Par la suite, ses réalisations musicales se succèdent dans le monde télévisuel, notamment lorsqu’il signe la trame sonore de la minisérie Francœur. Il y aura ensuite une courte idylle pendant laquelle il manipulera poésie et musique avec Jean-Marc Dalpé. Mais après quelques années loin de la chanson, Aymar ressent le besoin de s’y replonger. "À un moment donné, vers la fin des années 90, j’ai eu le désir de revenir un peu plus à la scène. Faire un CD, ça donne un prétexte pour faire plus de scène."
LE FRUIT DU LABEUR
Photo: Carl Durocher / Le Loft 1911 |
Il a fallu plusieurs années avant qu’Aymar achève de tisser son premier album solo. L’album éponyme, paru en 2003, se démarque par son éclectisme en faisant honneur à la fois à son passé folk et à la chanson traditionnelle, en embrassant les tendances plus modernes et en puisant dans les écritures à la forme plus libre dans lesquelles il avait pataugé pour ses projets cinématographiques, télévisuels et théâtraux. Néo-Écossais d’origine devenu ensuite Franco-Ontarien, Aymar, fortement inspiré par l’Acadie, ne se gêne pas pour faire usage de l’anglais et du français dans ses textes, employant également divers accents. "Toutes ces identités-là, tous ces accents, ça m’intéresse beaucoup. Comme c’était un album éponyme, je voulais me servir de tout ça. C’est vraiment une recherche culturelle, une recherche personnelle."
Le disque respire la marginalité naturelle de l’artiste ainsi que son intégrité. "L’idée de l’album, c’est un peu ma révolte contre les dirigeants de compagnies, les dirigeants de médias. En général, c’est une industrie qui oblige les artistes à écrire des chansons pour se soumettre à un créneau parce que c’est plus facile à vendre, plus facile à commercialiser, etc. En tout cas, moi, comme consommateur, j’aime ça quand j’écoute des choses plus éclatées. Je pense qu’il y a beaucoup de gens qui sont comme moi, dans ce sens-là. Je voulais vraiment faire un album qui était comme ça.

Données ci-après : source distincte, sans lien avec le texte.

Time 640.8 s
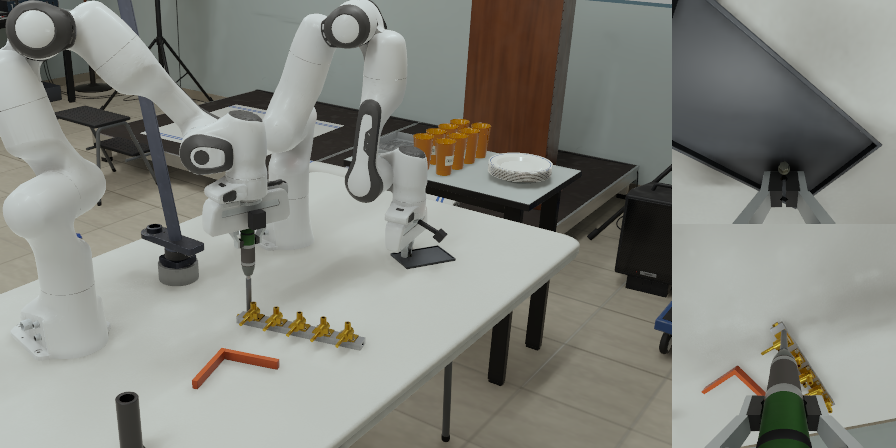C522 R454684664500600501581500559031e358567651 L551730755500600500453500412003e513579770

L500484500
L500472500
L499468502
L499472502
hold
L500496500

Si deux chansons se ressemblaient, j’en changeais une ou je l’enlevais", explique-t-il.
Ironiquement, en s’éloignant des standards soi-disant prescrits par l’industrie, Aymar s’est valu une marque de reconnaissance considérable lors du dernier Gala Trille Or en raflant quatre prix, notamment comme auteur-compositeur et comme interprète. "Ça me fait énormément plaisir de voir que c’est reconnu comme ça. Je pense que ça revient beaucoup à l’intégrité de l’artiste. C’est ce que les gens ont ressenti."
Voilà qu’après avoir accumulé de l’expérience dans diverses disciplines, Aymar entend mettre sur pied quelques projets alliant ces multiples domaines. Il tentera d’abord l’expérience avec l’Hommage à André Paiement, un projet qui lui tient à cœur, et sera également de la partie pour Le trente, ça me tente, spectacle à grand déploiement célébrant le 30e anniversaire du Festival franco-ontarien.

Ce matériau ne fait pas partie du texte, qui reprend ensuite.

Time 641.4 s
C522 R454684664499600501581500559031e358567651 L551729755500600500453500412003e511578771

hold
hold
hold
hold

[Hommage à André Paiement]
Le 23 juin
À l’Astrolabe
Voir calendrier Chanson
ooo
HOMMAGE À ANDRÉ PAIEMENT
Malgré son décès au jeune âge de 27 ans, André Paiement – pionnier du Théâtre du Nouvel Ontario, membre fondateur du groupe CANO et artiste au nombre des "révolutionnaires sereins" – a laissé une trace considérable dans l’histoire franco-canadienne. Pour souligner son importance, ses anciens camarades, l’auteur-compositeur-interprète Marcel Aymar et l’éclairagiste Mark Delorme ainsi que la metteure en scène Anne-Marie White, réunissent les membres de CANO ainsi qu’une pléiade d’artistes et de comédiens pour un spectacle hommage multidisciplinaire.
"[André], c’est le premier à avoir foncé avec le théâtre francophone en Ontario. C’est un pionnier. C’est important qu’on le remette sur scène, qu’on le remette sur la place publique", explique Aymar.
"Ça fait trois ans qu’on travaille à amasser les fonds nécessaires pour un spectacle de cette envergure-là, avec une mise en scène, avec des danseurs et chorégraphe, quatre comédiens, des DJ, des projections vidéo et des invités spéciaux", explique Mark Delorme. S’ajouteront à la voix d’Aymar celles de Michel Bénac (Swing) et Pandora Topp.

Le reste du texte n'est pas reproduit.